Der Vertreter der FDP blieb in keiner Weise in nennenswerter Erinnerung, selbst seinen Namen musste ich heute wieder nachschlagen.

Mignon Schwenke stellte wiederum in einer kaum beachteten Bemerkung unter Beweis, dass es nicht reicht, bestimmte Begriffe zu lernen, ohne verstanden zu haben, was dahintersteckt. Denn wer behauptet, nach der Abschaffung der Hauptschule gebe es nach wie vor „den Hauptschüler“ (in der Veranstaltung wurde auch noch unerfreulich nachlässig gegendert), übersieht, dass es nicht nur um Institutionen gehen darf, sondern darum, das Schubladendenken im Bildungswesen aus den Köpfen zu bekommen.

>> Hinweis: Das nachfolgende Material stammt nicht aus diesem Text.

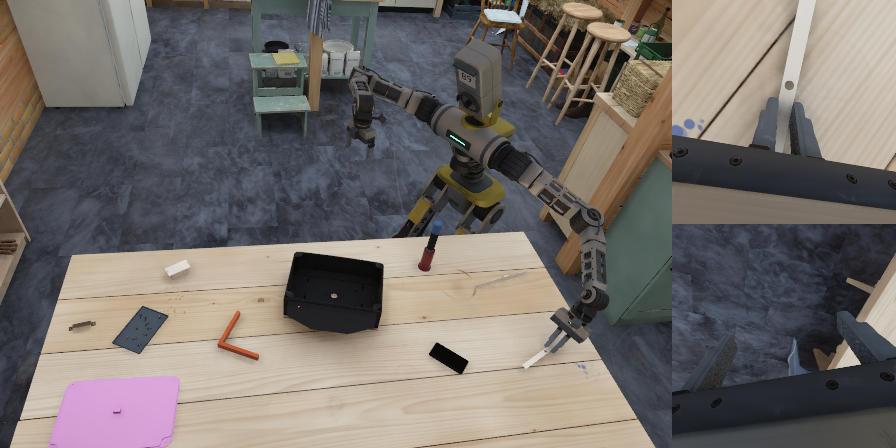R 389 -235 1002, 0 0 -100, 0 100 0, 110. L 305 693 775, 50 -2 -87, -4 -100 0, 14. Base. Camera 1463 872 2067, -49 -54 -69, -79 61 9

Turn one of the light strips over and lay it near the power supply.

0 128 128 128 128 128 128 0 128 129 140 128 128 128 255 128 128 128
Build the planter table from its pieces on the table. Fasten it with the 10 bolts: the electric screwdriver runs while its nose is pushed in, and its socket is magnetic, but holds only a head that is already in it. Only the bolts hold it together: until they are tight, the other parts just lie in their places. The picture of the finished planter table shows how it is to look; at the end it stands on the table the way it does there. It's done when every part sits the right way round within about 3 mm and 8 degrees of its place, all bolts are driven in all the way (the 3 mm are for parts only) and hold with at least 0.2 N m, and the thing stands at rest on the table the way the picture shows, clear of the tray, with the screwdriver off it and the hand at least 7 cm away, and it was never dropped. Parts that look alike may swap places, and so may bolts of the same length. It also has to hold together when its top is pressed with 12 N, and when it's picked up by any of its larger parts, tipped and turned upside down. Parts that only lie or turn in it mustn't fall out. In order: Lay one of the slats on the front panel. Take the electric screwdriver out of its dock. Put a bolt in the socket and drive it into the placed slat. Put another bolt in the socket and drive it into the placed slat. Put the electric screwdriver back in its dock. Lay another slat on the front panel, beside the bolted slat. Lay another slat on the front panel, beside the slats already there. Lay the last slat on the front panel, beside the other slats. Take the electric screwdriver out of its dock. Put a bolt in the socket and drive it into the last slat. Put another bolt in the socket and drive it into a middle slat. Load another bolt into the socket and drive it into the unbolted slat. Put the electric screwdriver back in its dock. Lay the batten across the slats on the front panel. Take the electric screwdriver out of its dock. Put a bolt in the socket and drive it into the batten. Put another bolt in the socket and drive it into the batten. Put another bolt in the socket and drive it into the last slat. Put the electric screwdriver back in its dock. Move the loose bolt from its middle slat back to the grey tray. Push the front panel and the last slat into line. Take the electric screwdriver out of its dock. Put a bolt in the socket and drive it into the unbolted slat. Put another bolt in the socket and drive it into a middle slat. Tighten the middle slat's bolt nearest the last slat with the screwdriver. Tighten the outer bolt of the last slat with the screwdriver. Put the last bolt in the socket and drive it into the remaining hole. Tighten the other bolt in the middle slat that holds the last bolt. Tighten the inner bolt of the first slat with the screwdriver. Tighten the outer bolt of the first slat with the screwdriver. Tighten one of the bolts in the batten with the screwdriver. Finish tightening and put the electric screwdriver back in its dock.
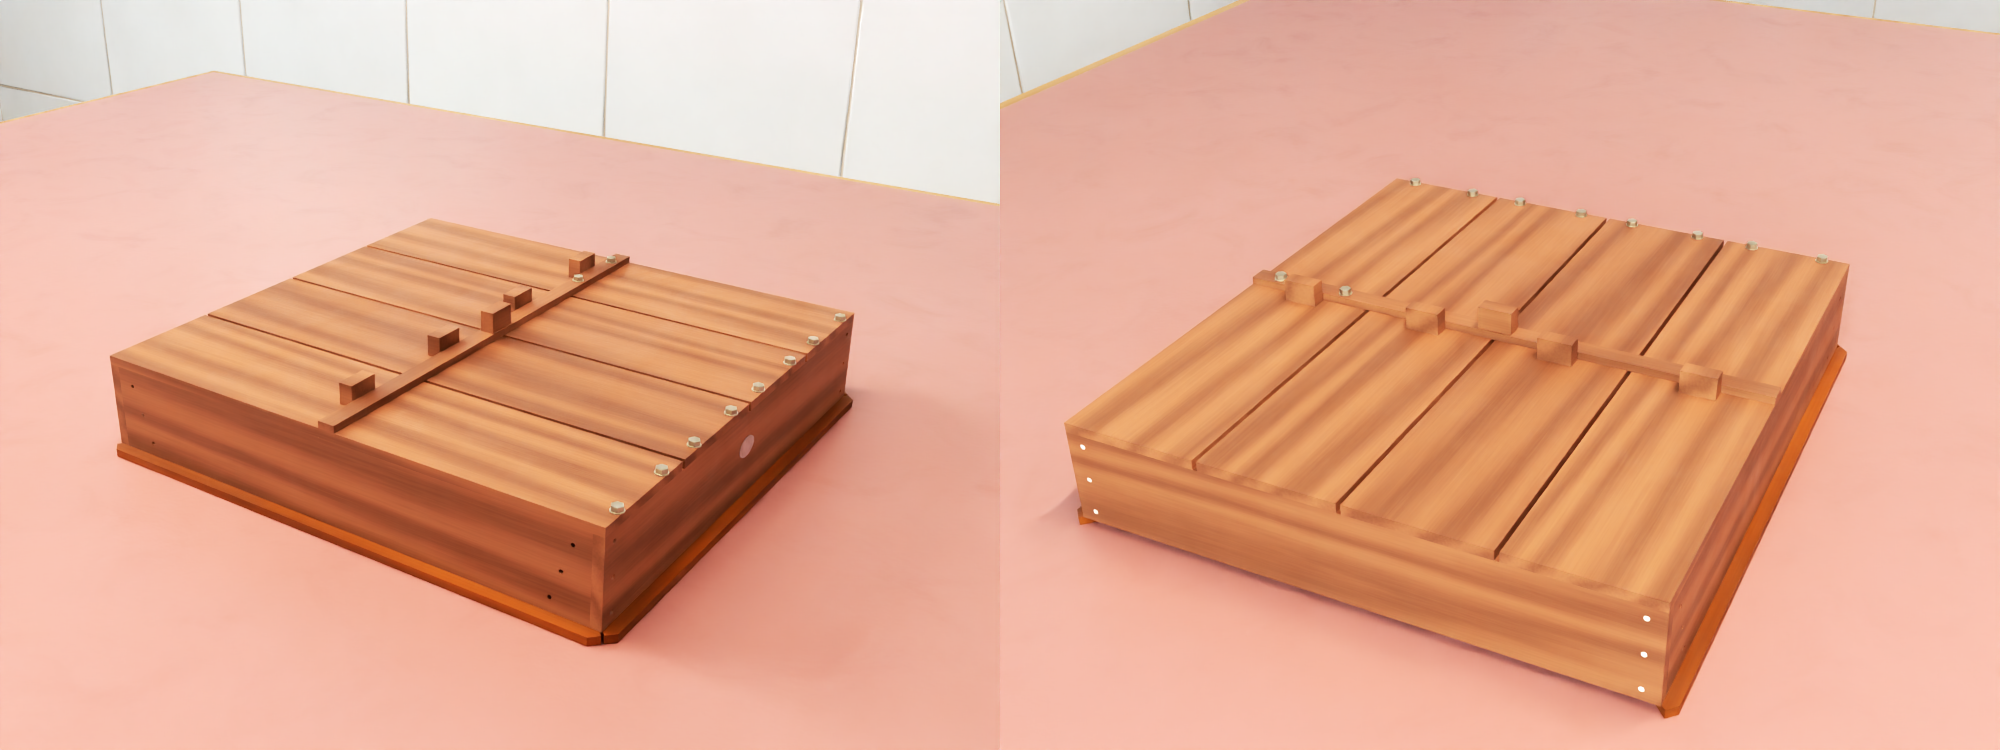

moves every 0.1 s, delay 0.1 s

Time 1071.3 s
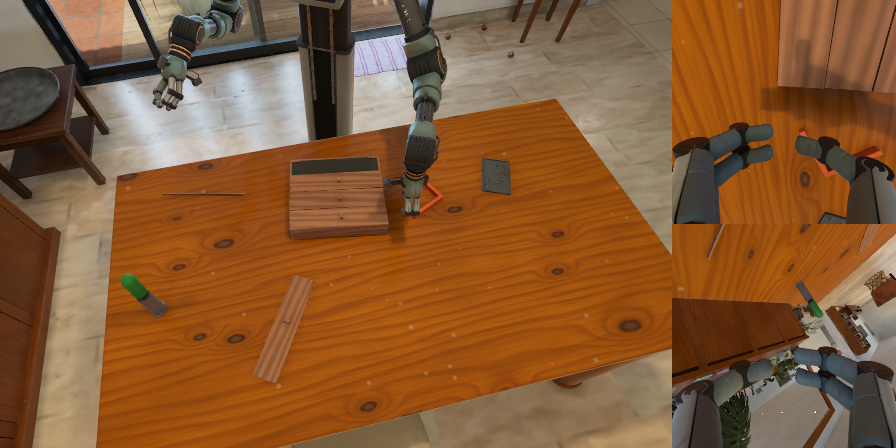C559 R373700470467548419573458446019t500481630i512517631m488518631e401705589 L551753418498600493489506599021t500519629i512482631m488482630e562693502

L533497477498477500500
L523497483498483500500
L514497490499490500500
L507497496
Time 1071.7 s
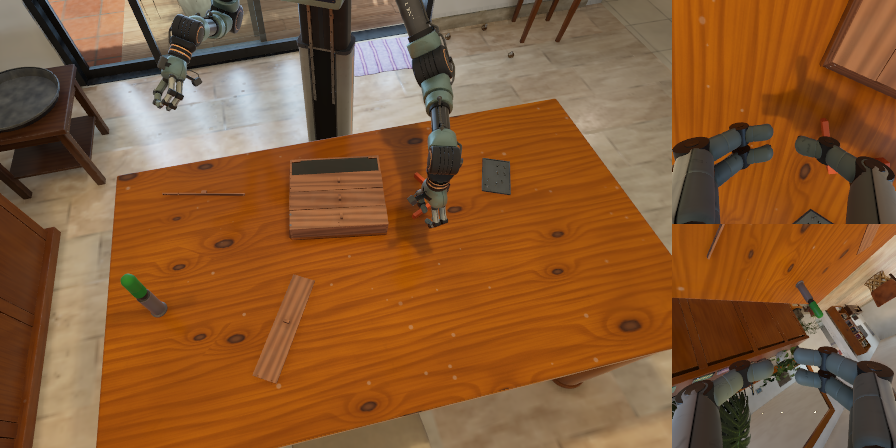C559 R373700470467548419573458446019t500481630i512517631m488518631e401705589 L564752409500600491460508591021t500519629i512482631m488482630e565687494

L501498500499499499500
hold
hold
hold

Ulrike zählte demgegenüber die Vorteile der „Schule für alle“ auf: Schüler_innen, die nicht nur funktionieren müssen, die auch voneinander lernen, wobei jede_r etwas kann.

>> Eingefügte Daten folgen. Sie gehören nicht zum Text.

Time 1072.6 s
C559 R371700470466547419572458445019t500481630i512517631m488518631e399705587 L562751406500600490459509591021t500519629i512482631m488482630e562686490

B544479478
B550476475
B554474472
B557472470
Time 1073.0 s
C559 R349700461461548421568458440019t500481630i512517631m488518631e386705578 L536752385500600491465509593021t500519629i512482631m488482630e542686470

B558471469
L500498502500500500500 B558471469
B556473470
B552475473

Nett ja auch die Worte der Linke-Politikerin, sie wolle „humanistisch gebildete“ Menschen. Was hat denn ihre Partei denn von 1998 bis 2005 für die humanistischen Fächer Latein und Altgriechisch getan?

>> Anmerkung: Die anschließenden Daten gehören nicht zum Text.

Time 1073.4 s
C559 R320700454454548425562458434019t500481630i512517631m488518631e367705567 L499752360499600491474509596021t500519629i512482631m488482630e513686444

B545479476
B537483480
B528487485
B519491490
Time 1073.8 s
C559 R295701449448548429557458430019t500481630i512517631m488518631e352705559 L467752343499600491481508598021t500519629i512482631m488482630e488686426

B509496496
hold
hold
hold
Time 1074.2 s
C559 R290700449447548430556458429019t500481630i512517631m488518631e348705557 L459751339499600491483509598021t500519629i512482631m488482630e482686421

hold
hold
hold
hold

Da kennt sich Kollege Brodkorb möglicherweise besser aus und stieg zum „Beweis“ auch gleich mit Aristoteles ein. Üblicherweise zeichnete sich der SPD-Vertreter in seinen Wortbeiträgen ja durch ein beeindruckende Heißluftproduktion aus. Auch als Vertreter einer langjährigen Regierungspartei wie Oppositionsmenschen zu reden, versuchen die Sozialdemokraten immer wieder. Daher nochmal der Hinweis, dass die falschen Weichenstellungen in der der Bildungspolitik auf Entscheidungen zurückgehen, die die SPD mitgetragen hat. Der organisierte Lehrer_innenmangel durch die Schrumpfung der Greifswalder Geisteswissenschaften ist Brodkorbs höchstpersönliches Werk. Insoweit war es geradezu dreist, in Greifswald mit Aristoteles einzusteigen, nachdem man selbst zuvor dafür gesorgt hat, dass niemand mehr bei uns die Sprache, in der Aristoteles schrieb, studieren kann.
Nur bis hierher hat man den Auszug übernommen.